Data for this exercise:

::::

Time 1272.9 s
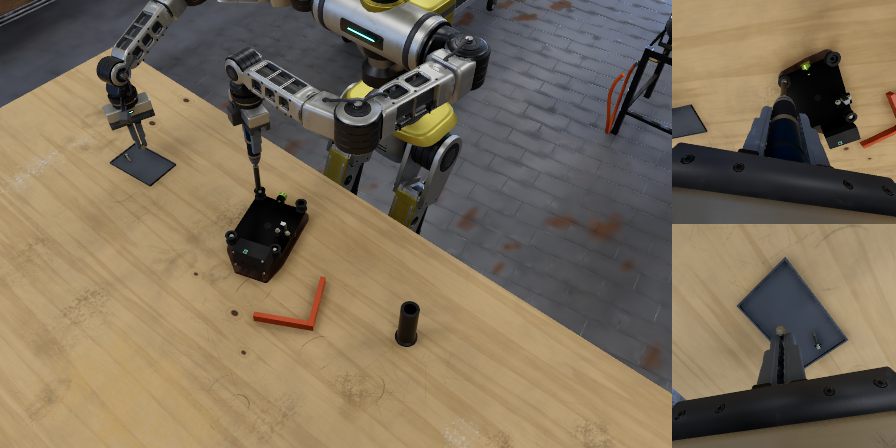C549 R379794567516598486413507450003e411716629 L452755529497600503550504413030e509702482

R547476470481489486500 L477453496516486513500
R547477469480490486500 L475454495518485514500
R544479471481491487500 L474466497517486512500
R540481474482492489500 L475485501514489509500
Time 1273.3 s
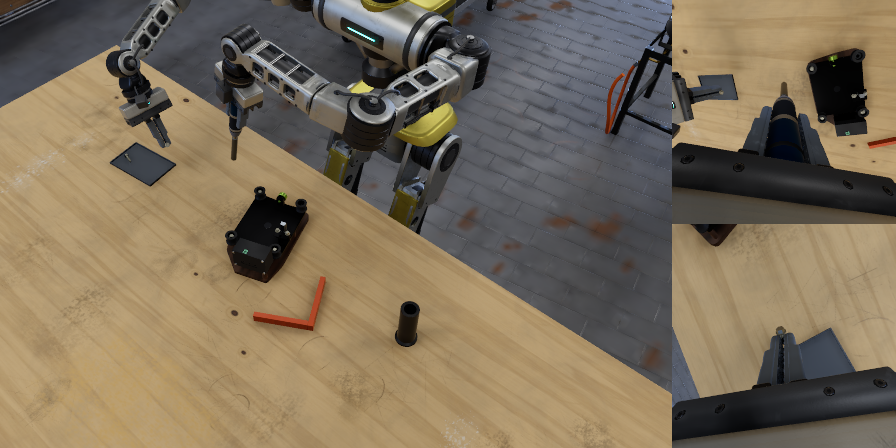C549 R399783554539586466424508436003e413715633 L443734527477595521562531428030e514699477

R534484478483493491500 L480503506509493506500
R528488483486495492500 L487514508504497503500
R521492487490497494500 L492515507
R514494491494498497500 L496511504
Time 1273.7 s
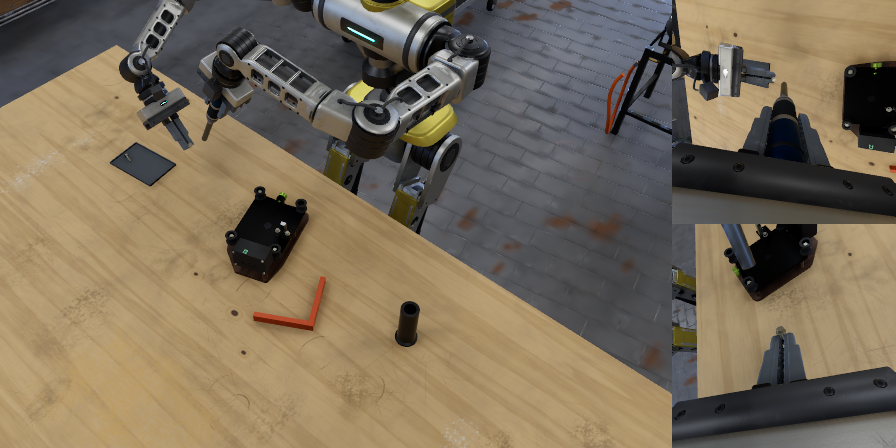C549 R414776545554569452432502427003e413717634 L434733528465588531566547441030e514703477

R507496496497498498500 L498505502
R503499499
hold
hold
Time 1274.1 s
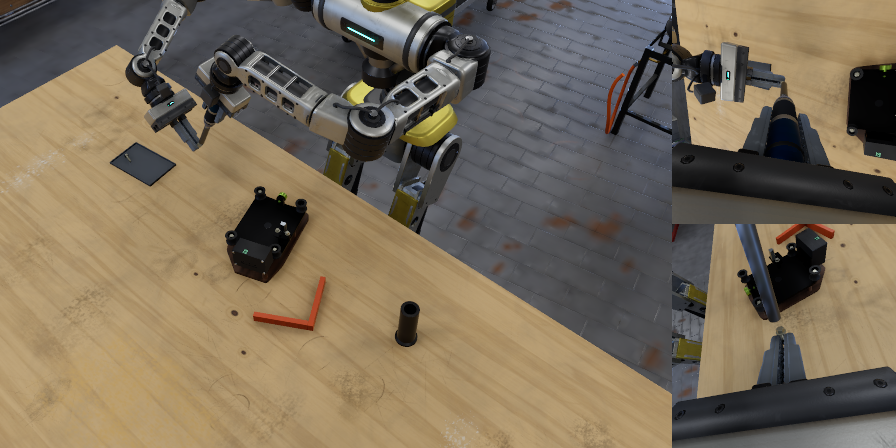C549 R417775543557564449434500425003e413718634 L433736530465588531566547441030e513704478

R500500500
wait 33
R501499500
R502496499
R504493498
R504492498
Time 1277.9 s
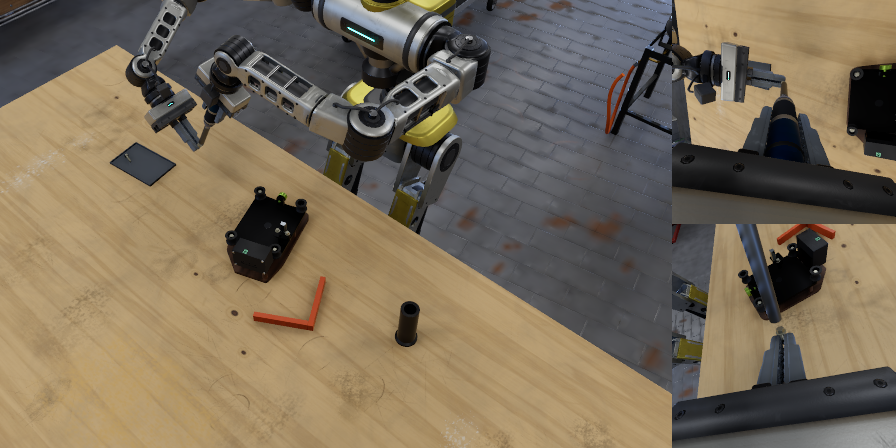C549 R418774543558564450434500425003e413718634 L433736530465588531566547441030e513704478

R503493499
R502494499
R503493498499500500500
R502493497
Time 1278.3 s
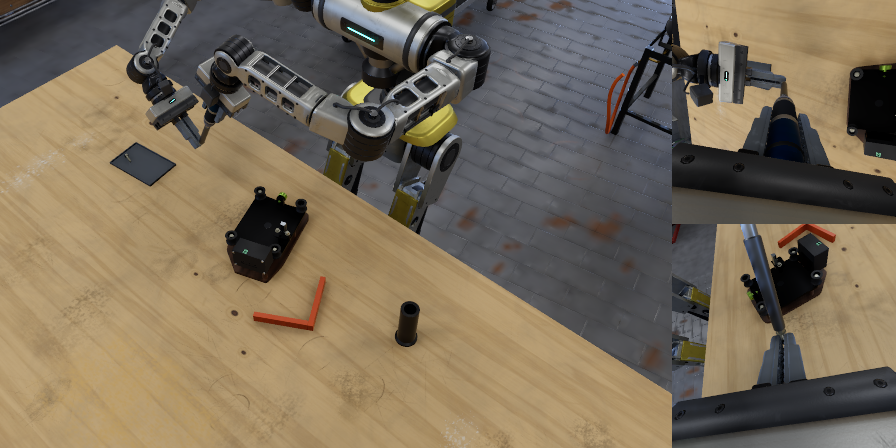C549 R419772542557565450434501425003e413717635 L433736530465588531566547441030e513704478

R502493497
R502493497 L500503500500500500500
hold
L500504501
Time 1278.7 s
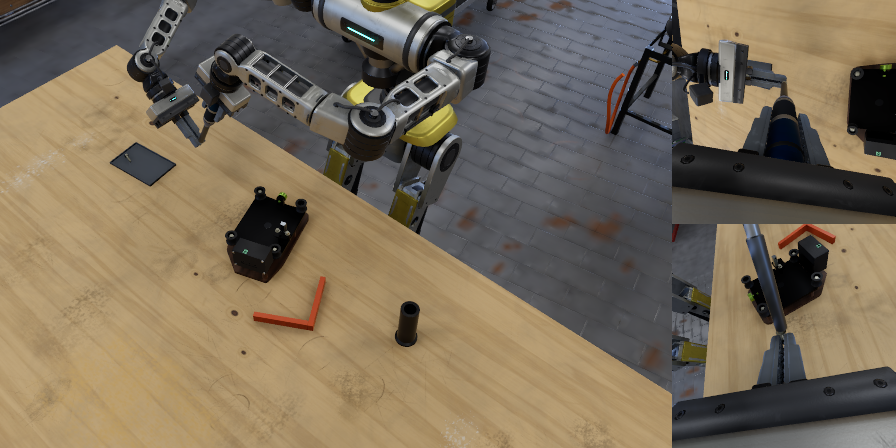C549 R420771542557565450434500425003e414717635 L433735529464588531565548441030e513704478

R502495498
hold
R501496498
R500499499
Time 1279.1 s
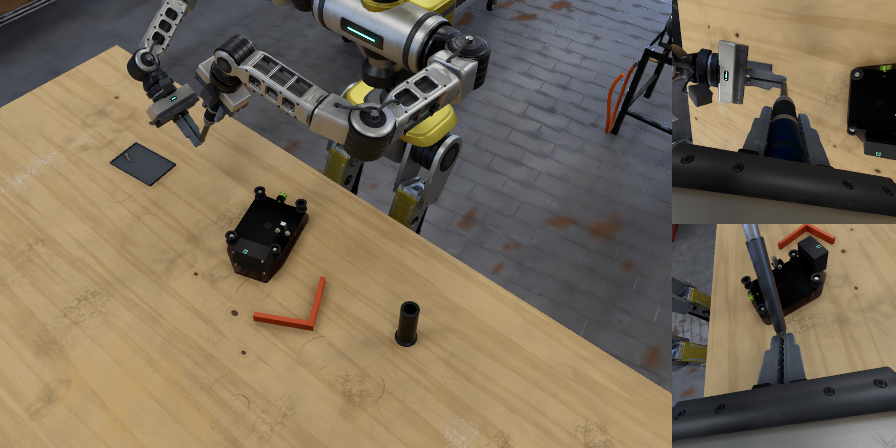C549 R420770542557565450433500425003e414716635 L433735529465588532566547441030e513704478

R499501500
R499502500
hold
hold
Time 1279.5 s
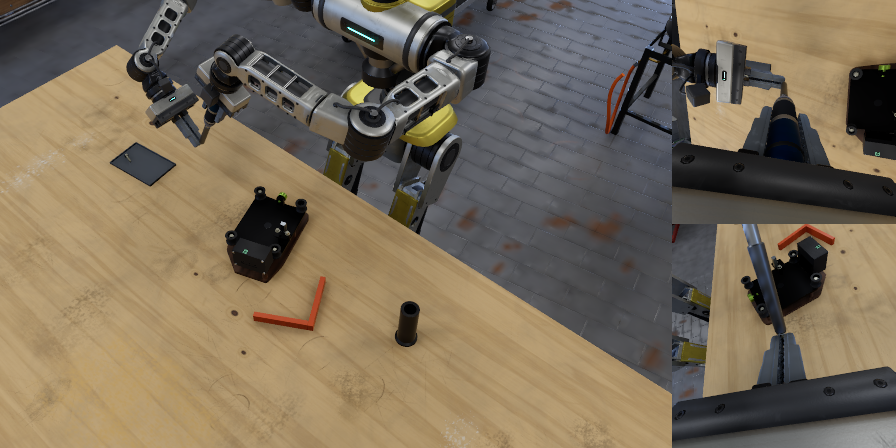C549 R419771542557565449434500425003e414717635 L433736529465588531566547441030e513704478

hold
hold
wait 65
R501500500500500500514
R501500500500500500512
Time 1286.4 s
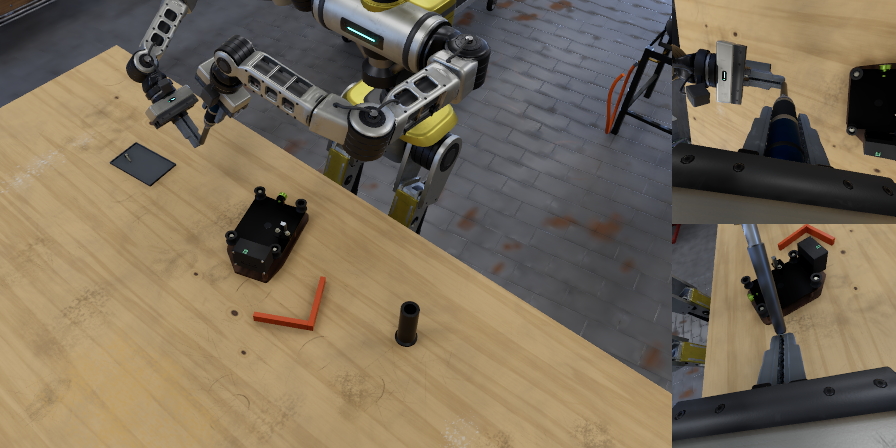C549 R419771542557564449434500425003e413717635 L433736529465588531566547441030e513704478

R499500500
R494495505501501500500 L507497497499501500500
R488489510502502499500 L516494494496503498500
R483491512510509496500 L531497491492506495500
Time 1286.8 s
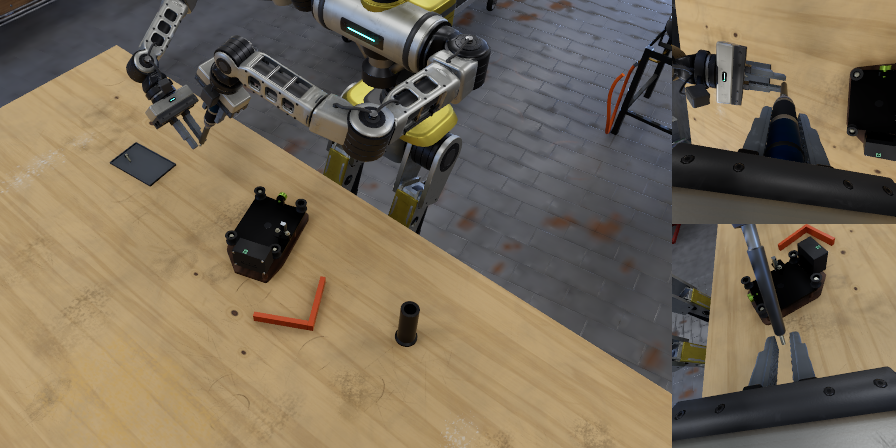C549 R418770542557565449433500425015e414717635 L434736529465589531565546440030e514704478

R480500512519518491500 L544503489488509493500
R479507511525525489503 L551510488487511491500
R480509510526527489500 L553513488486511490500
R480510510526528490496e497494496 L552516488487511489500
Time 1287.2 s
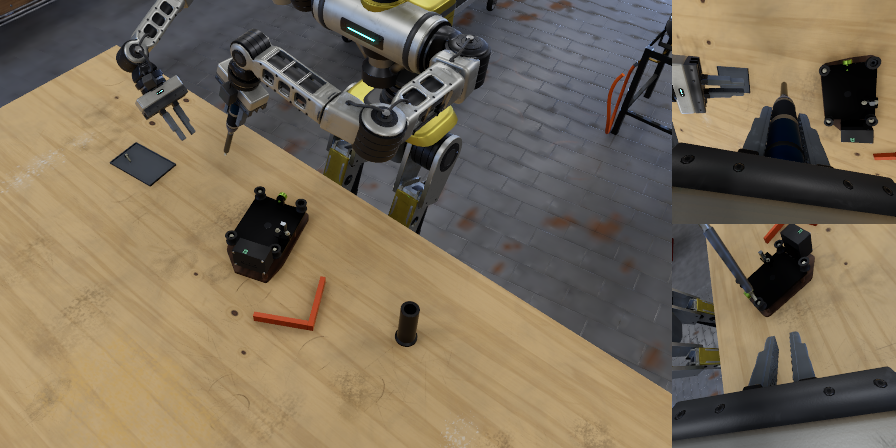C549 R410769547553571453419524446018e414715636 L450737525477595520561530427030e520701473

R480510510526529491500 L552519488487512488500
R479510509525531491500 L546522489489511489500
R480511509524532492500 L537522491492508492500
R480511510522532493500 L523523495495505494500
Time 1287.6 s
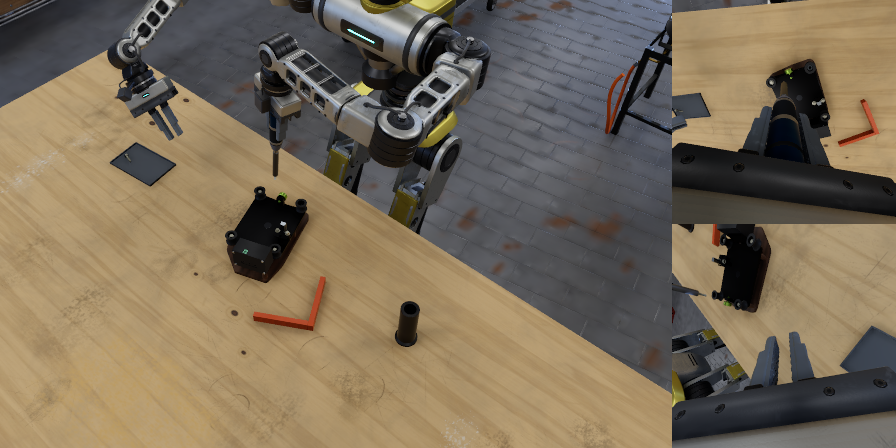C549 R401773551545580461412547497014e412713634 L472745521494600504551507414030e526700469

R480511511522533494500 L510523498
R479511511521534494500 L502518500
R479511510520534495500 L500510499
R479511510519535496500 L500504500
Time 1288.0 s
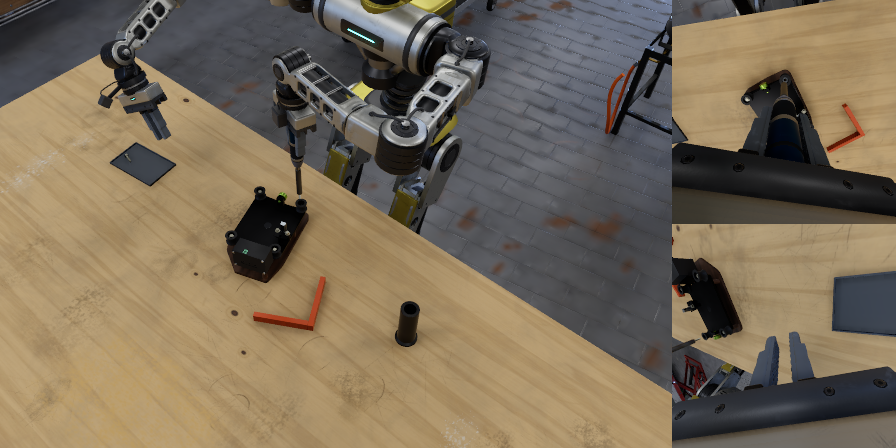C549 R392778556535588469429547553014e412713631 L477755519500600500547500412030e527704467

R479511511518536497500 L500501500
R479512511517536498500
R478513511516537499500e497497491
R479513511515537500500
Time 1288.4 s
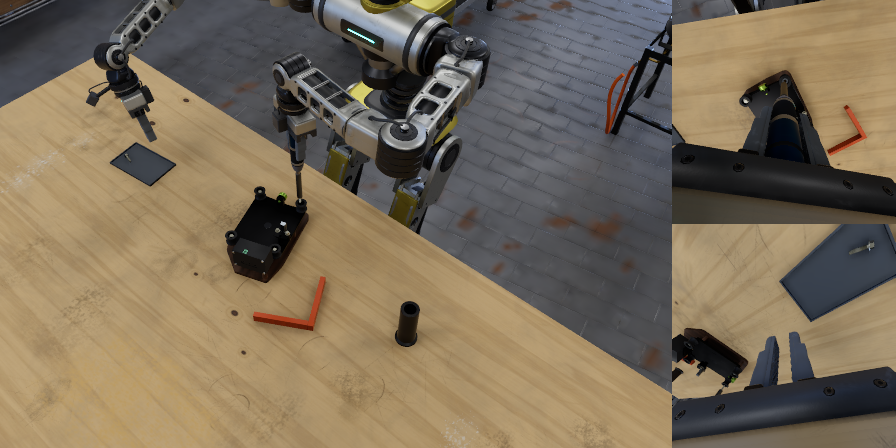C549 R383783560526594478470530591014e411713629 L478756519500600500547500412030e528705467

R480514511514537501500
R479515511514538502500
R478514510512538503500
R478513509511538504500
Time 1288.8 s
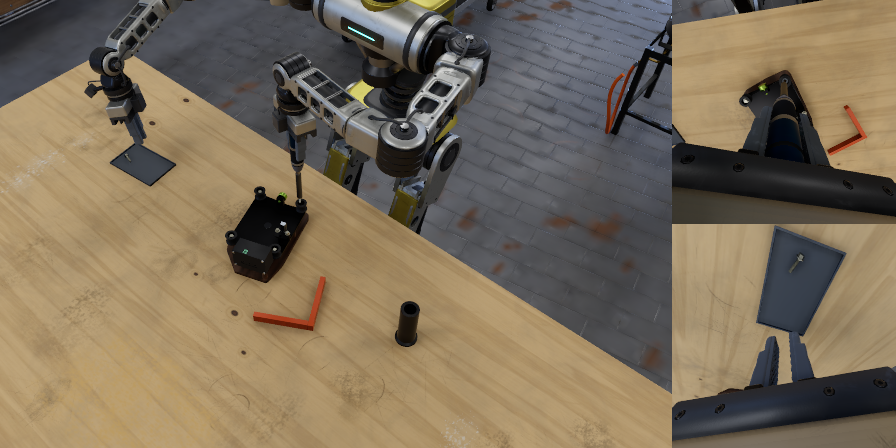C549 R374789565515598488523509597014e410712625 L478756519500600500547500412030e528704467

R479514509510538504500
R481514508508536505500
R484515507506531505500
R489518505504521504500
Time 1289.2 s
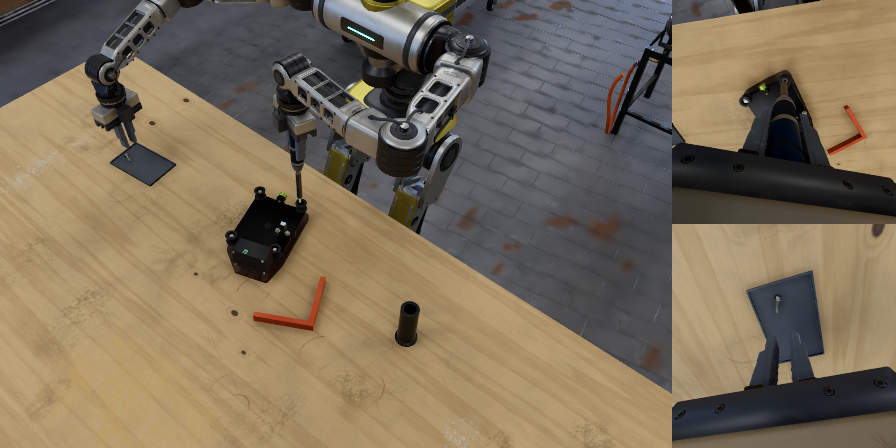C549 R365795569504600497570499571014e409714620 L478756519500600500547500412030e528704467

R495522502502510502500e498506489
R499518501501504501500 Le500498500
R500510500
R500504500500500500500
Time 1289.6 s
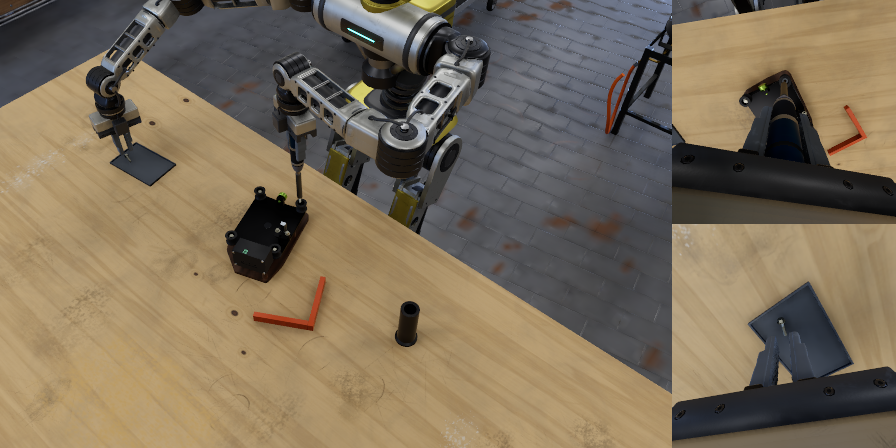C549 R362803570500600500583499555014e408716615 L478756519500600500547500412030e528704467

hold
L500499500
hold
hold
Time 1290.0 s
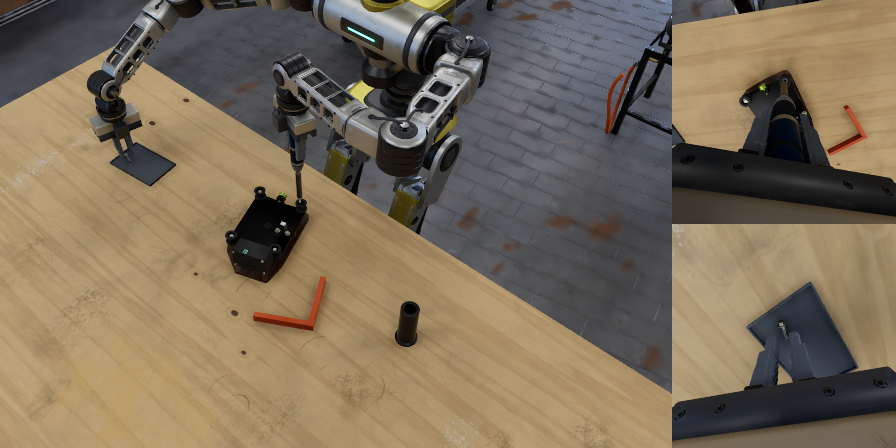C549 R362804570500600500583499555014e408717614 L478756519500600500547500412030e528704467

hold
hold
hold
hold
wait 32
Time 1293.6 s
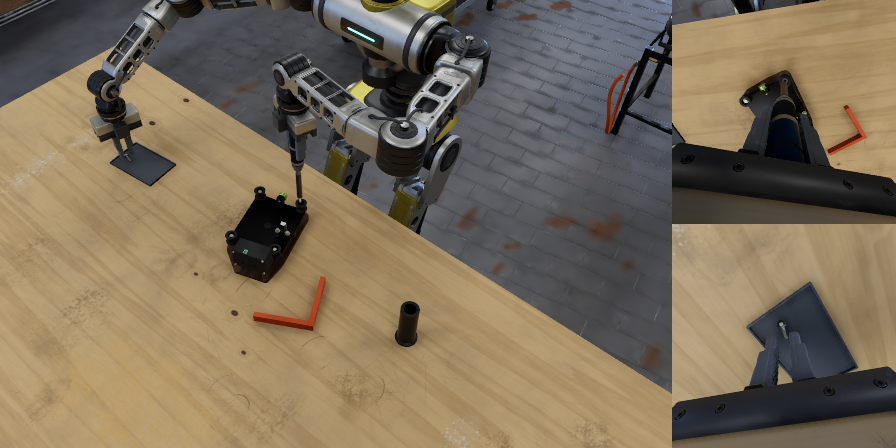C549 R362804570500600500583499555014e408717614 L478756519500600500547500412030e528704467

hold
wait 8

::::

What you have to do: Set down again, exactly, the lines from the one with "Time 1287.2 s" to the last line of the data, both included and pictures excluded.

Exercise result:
Time 1287.2 s
C549 R410769547553571453419524446018e414715636 L450737525477595520561530427030e520701473

R480510510526529491500 L552519488487512488500
R479510509525531491500 L546522489489511489500
R480511509524532492500 L537522491492508492500
R480511510522532493500 L523523495495505494500
Time 1287.6 s
C549 R401773551545580461412547497014e412713634 L472745521494600504551507414030e526700469

R480511511522533494500 L510523498
R479511511521534494500 L502518500
R479511510520534495500 L500510499
R479511510519535496500 L500504500
Time 1288.0 s
C549 R392778556535588469429547553014e412713631 L477755519500600500547500412030e527704467

R479511511518536497500 L500501500
R479512511517536498500
R478513511516537499500e497497491
R479513511515537500500
Time 1288.4 s
C549 R383783560526594478470530591014e411713629 L478756519500600500547500412030e528705467

R480514511514537501500
R479515511514538502500
R478514510512538503500
R478513509511538504500
Time 1288.8 s
C549 R374789565515598488523509597014e410712625 L478756519500600500547500412030e528704467

R479514509510538504500
R481514508508536505500
R484515507506531505500
R489518505504521504500
Time 1289.2 s
C549 R365795569504600497570499571014e409714620 L478756519500600500547500412030e528704467

R495522502502510502500e498506489
R499518501501504501500 Le500498500
R500510500
R500504500500500500500
Time 1289.6 s
C549 R362803570500600500583499555014e408716615 L478756519500600500547500412030e528704467

hold
L500499500
hold
hold
Time 1290.0 s
C549 R362804570500600500583499555014e408717614 L478756519500600500547500412030e528704467

hold
hold
hold
hold
wait 32
Time 1293.6 s
C549 R362804570500600500583499555014e408717614 L478756519500600500547500412030e528704467

hold
wait 8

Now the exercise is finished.